= Learmont Drysdale =

Scottish composer

Learmont Drysdale (full name George John Learmont Drysdale; 3 October 1866 – 18 June 1909) was a Scottish composer. During a short career he wrote music inspired by Scotland, particularly the Scottish Borders; this included orchestral music, choral music and songs.

==Early life==
Drysdale was born in Edinburgh on 3 October 1866, the youngest of three children of Andrew Drysdale, a builder, and his wife Jane Elspeth Learmont, who was descended from the Border poet Thomas the Rhymer. Educated at the Royal High School, Edinburgh, he afterwards studied architecture, but abandoned it in 1887; he moved to London, and became sub-organist at All Saints' Church in Kensington. He entered the Royal Academy of Music in London, where he studied composition with Frederick Corder and piano with Wilhelm Kuhe.

He had a brilliant career as a student, winning in 1891 the academy's highest honour in composition, the Charles Lucas medal, with Overture to a Comedy. During this period he appeared frequently as a solo pianist at the students' concerts, and wrote several works which brought high praise.

One of these, performed at a students' concert in 1889, was reviewed: "A ballade for orchestra, The Spirit of the Glen, from the pen of a young Scotsman, Mr. Learmont Drysdale, was also included, and proved to be a work which augurs extremely well for its composer's future. Its themes are fresh and melodious, its orchestration rich and vivid, and it is, as a whole, plentifully imaginative.
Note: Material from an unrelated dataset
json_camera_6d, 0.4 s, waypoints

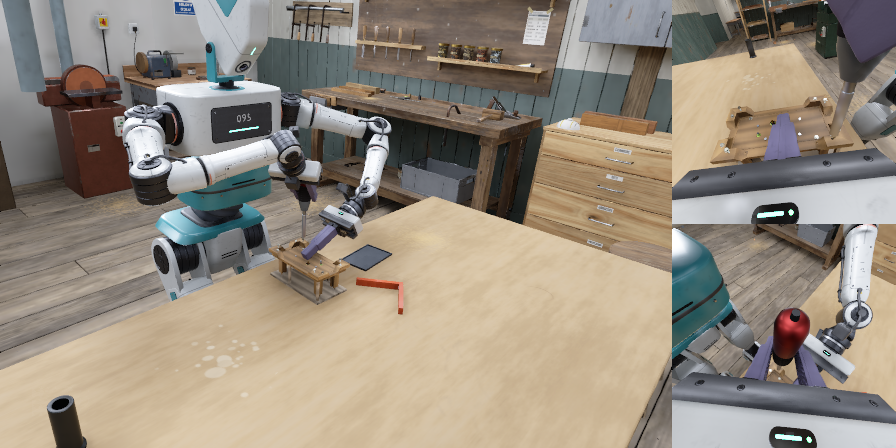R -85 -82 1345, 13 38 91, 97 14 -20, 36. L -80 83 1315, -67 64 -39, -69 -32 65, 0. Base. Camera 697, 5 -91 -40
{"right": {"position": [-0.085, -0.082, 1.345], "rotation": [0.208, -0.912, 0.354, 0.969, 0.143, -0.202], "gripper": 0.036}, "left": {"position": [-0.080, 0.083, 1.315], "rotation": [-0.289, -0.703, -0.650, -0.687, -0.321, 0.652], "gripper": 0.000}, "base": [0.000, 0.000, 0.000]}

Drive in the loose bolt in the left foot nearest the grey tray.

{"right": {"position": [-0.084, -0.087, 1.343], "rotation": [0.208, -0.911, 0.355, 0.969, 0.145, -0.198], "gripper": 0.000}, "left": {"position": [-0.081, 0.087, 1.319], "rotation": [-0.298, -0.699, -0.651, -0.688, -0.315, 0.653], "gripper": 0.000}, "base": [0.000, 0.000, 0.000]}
It was well played, and received with great and justifiable warmth."

Other works from this period were an orchestral prelude Thomas the Rhymer (1890), and a dramatic scena for soprano and orchestra The Lay of Thora (1891). In 1891 a picturesque overture, Tam o' Shanter, written within a week, gained the prize of thirty guineas offered by the Glasgow Society of Musicians for the best concert overture. In 1921 the work was posthumously awarded a Carnegie Award and published.
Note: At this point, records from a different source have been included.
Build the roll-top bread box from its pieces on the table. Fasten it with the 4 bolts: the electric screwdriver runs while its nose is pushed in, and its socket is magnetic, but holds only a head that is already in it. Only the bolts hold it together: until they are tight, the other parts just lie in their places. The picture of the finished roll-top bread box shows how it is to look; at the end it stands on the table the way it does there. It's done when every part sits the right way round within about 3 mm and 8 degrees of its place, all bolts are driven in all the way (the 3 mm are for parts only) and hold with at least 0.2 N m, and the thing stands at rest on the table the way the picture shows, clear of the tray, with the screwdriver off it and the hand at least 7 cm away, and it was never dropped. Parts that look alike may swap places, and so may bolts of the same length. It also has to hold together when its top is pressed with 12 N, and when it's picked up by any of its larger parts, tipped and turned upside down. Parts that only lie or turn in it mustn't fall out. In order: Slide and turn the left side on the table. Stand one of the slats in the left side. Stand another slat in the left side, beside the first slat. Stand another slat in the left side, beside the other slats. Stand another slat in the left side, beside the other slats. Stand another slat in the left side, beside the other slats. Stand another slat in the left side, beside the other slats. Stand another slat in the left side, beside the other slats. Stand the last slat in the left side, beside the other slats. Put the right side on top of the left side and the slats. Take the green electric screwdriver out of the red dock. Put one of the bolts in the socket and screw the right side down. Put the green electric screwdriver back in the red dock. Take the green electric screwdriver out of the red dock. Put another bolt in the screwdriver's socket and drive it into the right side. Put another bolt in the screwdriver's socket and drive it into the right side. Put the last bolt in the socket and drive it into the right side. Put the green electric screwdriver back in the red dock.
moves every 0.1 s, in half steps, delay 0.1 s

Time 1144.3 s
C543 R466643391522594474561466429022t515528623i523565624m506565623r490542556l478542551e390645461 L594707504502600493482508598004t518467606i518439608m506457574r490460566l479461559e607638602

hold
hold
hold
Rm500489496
After a disagreement with the principal, Alexander Mackenzie, he left the Royal Academy of Music in 1892 without graduating.

==Development of career==
Drysdale moved to Edinburgh. In 1894 a dramatic cantata The Kelpie, was performed there, and in the same year the Borders-inspired overture Herondean was performed in London.

A mystic musical play, The Plague, created a strong impression when produced in Edinburgh in 1896. Two years later, a romantic light opera, The Red Spider, with libretto by Sabine Baring-Gould, was enthusiastically received when first produced at Plymouth, and toured the provinces for twenty weeks.

His Border Romance, an orchestral poem composed at Henry Wood's request, was given at Queen's Hall, London, in 1904. From 1904 to 1905 he was theoretical master at the Athenæum School of Music, Glasgow; later he was conductor of the Glasgow Select Choir, for which he wrote, among other things, the choral ballade Barbara Allan. In 1905 he composed the incidental music for Euripides' Hippolytus, staged in Glasgow, and a dramatic cantata, Tamlane.

With appropriate insight, Drysdale set Scots lyrics and arranged folk-songs. Many arrangements are included in the Dunedin Collection of Scots Songs (1908), which he edited. In 1907 he collaborated with the Duke of Argyll in The Scottish Tribute to France, for chorus and orchestra; it remained unperformed at his death.

He died in Edinburgh of pneumonia, on 18 June 1909, and was buried in Peebles. He was unmarried.

==Works left at his death==
At his death Drysdale had almost finished a grand opera, provisionally entitled Fionn and Tera, to a libretto by the Duke of Argyll; the orchestration was completed by David Stephen. Many other works were left in manuscript, including The Oracle and other light operas, a romantic opera, Flora Macdonald, several cantatas, orchestral, piano and violin pieces, and songs. His archive is in Glasgow University Library.